Secured Credit Facilities
Our secured credit facilities include (i) a $760.0 million term loan facility with a maturity date of February 14, 2021 (the “term loan facility”) and (ii) a $150.0 million senior secured revolving credit facility with a maturity date of February 14, 2019, which includes a letter of credit sub-facility and a $30.0 million swingline loan sub-facility (the “revolving credit facility” and together with the term loan facility, the “secured credit facilities”). The secured credit facilities require scheduled quarterly payments on the term loan facility equal to 0.25% of the original principal amount of the term loan facility from July 2014 to December 2020, with the remaining balance paid at maturity, February 14, 2021. As of July 2, 2017 and January 1, 2017, we had no borrowings outstanding under the revolving credit facility and $9.9 million of letters of credit issued but undrawn under the secured credit facilities.

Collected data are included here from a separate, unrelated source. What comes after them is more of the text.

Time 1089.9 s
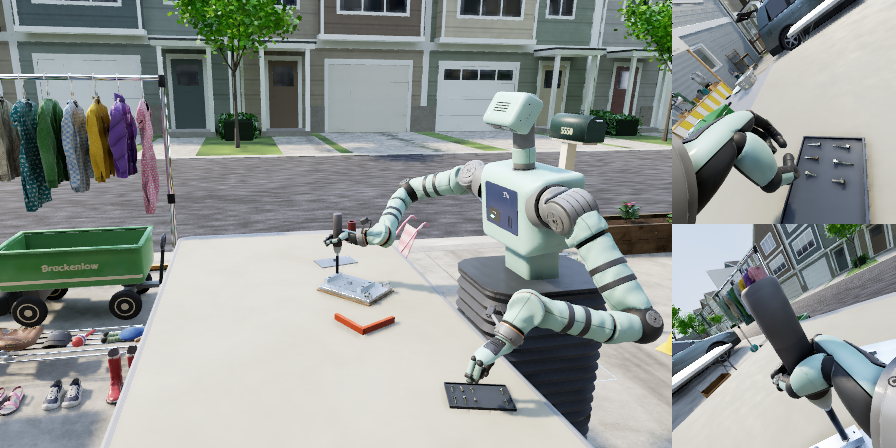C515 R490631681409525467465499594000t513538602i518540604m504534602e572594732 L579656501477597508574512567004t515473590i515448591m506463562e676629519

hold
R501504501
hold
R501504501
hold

The term loan was issued net of $3.8 million of original issue discount. We also paid $17.8 million and $3.4 million in debt financing costs related to the term loan facility and revolving credit facility, respectively, which we capitalized in “Bank indebtedness and other long-term debt, net of deferred financing costs” on our Consolidated Balance Sheets. The original issue discount and deferred financing costs are amortized over the lives of the facilities and are included in “Interest expense” on our Consolidated Statements of Earnings.
Borrowings under the secured credit facilities bear interest at a rate equal to, at our option, either (a) a London Interbank Offered Rate (“LIBOR”) determined by reference to the costs of funds for Eurodollar deposits for the interest period relevant to such borrowings, adjusted for certain additional costs, subject to a 1.00% floor in the case of term loans or (b) a base rate determined by reference to the highest of (i) the federal funds effective rate plus 0.50%; (ii) the prime rate of Deutsche Bank AG New York Branch; and (iii) the one-month adjusted LIBOR plus 1.00%, in each case plus an applicable margin. The base applicable margin is 3.25% with respect to LIBOR borrowings and 2.25% with respect to base rate borrowings under the
term loan facility and base rate borrowings and swingline borrowings under the revolving credit facility. The applicable margin
for LIBOR borrowings under the term loan facility was subject to one step-down from 3.25% to 3.00% based on our net first lien senior secured leverage ratio and the applicable margin for LIBOR borrowings under the revolving credit facility was subject to two step-downs from 3.25% to 3.00% and 2.75% based on our net first lien senior secured leverage ratio. Effective March 4, 2016, the applicable margin for both our term loan facility and revolving credit facilities stepped down to 3.0%.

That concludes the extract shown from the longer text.